Abstract

Objective: The aim of this study is to assess the extent of changes in the care of patients with lysosomal storage disorders (LSDs) during the COVID-19 pandemic and to determine which of these changes have been maintained in the post-COVID-19 era.

Patients and Methods: Data were analyzed from a single large Reference Center for Lysosomal Storage Diseases (the Regional Coordinating Center for Rare Diseases in Udine, Italy). Changes in patient care were assessed by comparing the pre-pandemic period (December 2019) with the post-pandemic period (December 2023), focusing on the proportion of patients who transitioned to home therapy and the use of telemedicine consultations.

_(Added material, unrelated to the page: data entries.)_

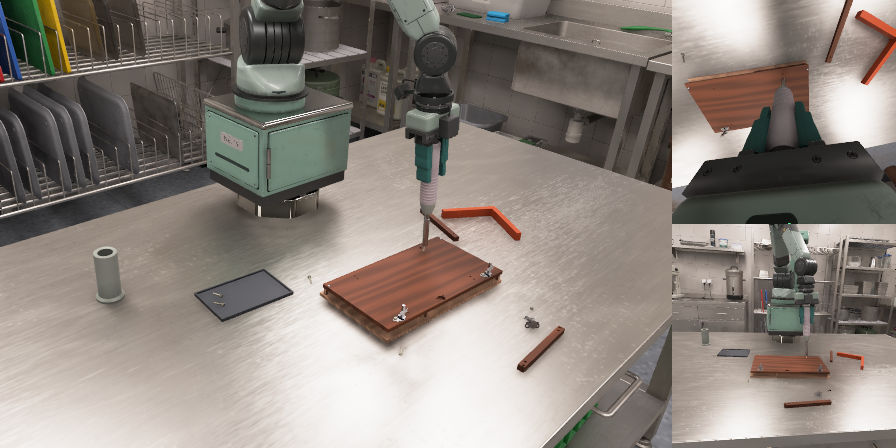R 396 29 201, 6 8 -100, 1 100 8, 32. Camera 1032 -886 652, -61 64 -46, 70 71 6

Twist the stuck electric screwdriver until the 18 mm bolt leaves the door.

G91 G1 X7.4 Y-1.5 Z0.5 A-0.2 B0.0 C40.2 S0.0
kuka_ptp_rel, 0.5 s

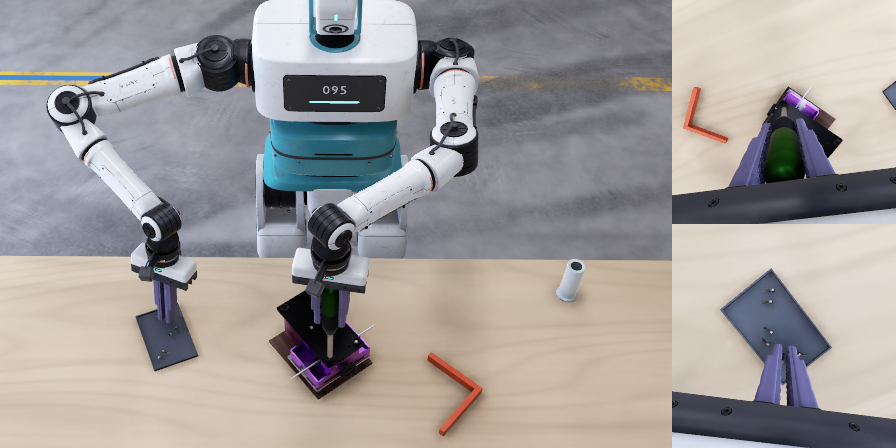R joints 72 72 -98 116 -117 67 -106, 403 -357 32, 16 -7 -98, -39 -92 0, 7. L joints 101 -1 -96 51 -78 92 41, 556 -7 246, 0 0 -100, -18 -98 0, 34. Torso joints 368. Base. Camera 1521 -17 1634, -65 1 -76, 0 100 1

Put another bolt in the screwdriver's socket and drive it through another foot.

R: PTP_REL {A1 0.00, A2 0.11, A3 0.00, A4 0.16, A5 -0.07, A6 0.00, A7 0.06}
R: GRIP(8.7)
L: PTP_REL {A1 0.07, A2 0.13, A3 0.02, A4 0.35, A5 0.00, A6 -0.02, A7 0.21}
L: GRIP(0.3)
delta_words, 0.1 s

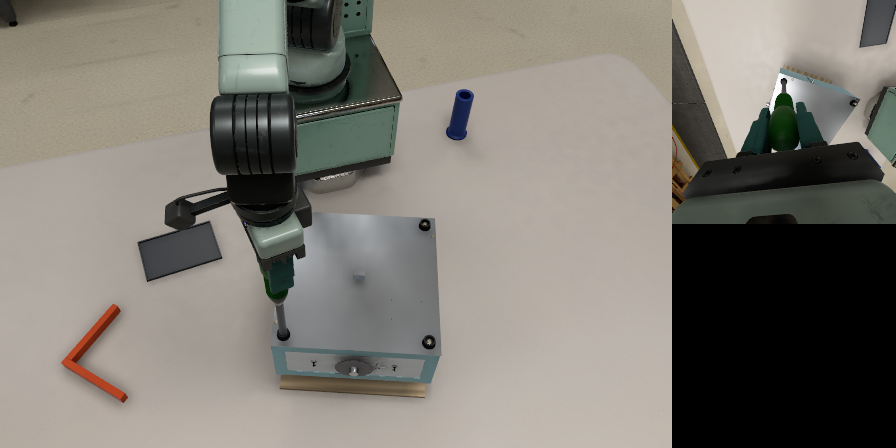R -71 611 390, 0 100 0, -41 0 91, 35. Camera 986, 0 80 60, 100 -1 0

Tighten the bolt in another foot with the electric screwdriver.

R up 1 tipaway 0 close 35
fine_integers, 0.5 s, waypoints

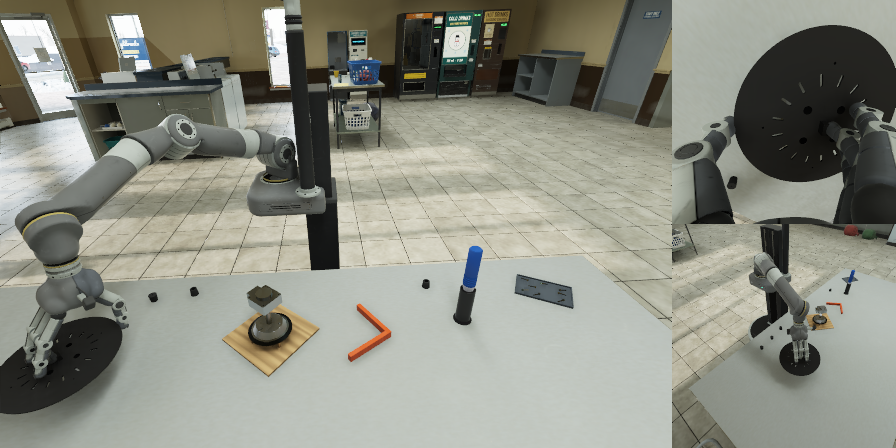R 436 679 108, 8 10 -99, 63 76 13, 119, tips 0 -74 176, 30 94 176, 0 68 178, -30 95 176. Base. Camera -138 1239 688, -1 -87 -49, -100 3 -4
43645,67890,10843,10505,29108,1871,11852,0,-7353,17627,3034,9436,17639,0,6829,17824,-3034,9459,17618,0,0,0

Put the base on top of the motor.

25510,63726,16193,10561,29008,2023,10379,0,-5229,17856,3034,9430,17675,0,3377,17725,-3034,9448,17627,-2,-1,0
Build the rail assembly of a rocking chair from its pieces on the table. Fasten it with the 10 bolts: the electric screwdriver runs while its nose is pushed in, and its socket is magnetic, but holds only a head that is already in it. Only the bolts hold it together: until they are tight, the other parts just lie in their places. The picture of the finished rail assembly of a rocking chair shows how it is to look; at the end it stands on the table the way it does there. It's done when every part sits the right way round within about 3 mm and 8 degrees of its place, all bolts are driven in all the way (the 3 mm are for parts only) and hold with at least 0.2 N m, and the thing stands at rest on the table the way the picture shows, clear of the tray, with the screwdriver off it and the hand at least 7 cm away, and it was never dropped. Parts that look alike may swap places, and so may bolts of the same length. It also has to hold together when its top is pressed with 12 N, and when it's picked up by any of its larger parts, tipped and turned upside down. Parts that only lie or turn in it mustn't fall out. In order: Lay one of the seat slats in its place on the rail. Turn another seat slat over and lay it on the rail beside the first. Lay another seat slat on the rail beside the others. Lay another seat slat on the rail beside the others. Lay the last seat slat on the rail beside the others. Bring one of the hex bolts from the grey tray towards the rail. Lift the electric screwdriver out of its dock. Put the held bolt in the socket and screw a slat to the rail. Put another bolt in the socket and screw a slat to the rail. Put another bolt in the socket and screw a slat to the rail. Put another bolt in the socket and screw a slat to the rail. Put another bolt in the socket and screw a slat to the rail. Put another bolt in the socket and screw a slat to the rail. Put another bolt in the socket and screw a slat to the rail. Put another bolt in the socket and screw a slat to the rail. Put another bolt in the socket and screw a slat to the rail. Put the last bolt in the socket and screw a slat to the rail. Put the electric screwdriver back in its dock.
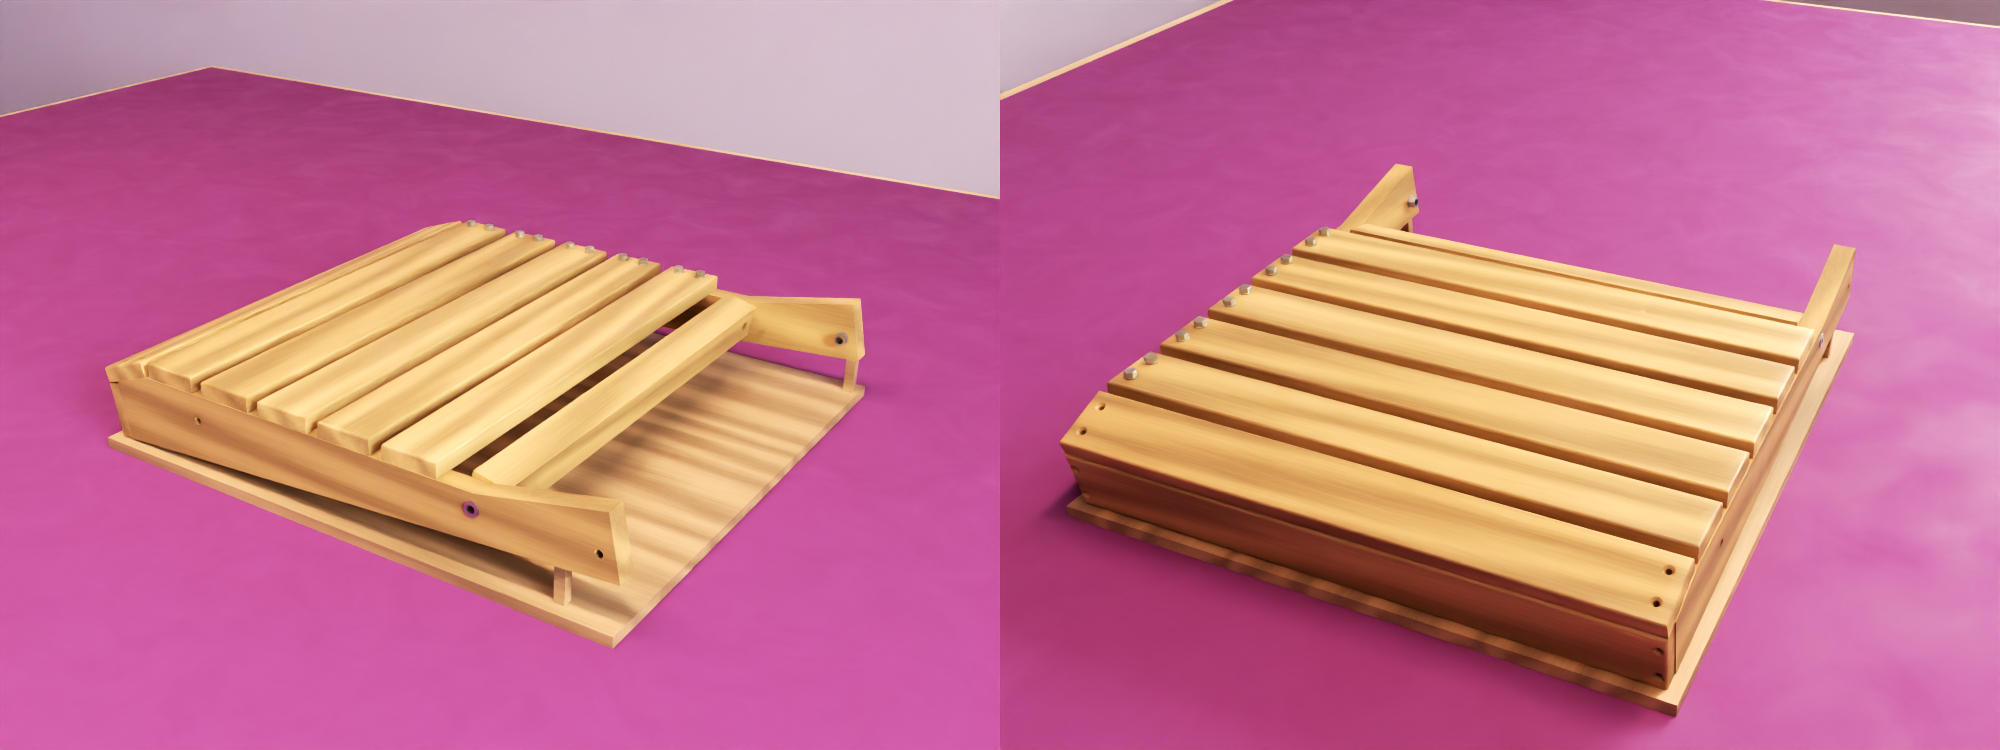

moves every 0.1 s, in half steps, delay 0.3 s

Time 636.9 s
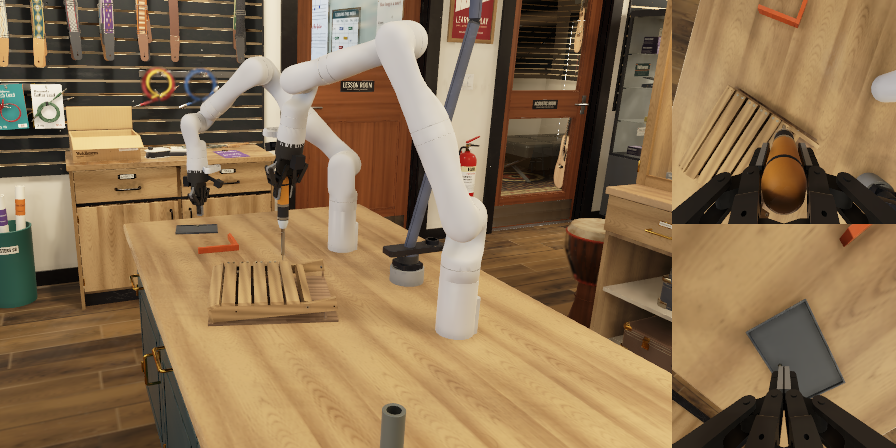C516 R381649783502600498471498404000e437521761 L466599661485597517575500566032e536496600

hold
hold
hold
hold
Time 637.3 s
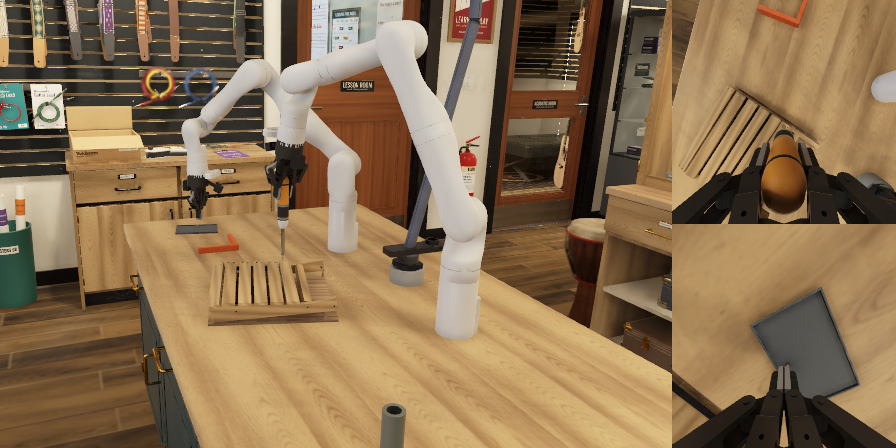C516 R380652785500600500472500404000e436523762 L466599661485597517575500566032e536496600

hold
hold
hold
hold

Results: A total of 102 patients with LSDs followed at the Regional Coordinating Center for Rare Diseases were included in the analysis. Before the pandemic, 71 patients were receiving enzyme replacement therapy (ERT), with 55 treated in the hospital and 16 at home. During the pandemic, an additional 15 patients transitioned to home-based ERT, and only 2 later resumed hospital-based infusions. No adverse events were reported in the home setting. Telemedicine services were utilized by 53 out of 102 patients during the pandemic and by 47 out of 102 patients in the post-pandemic period.

Conclusions: The COVID-19 pandemic led to changes in the management of patients with LSDs, including an increase in home therapy and the implementation of telemedicine services. These changes have persisted in the post-COVID-19 era.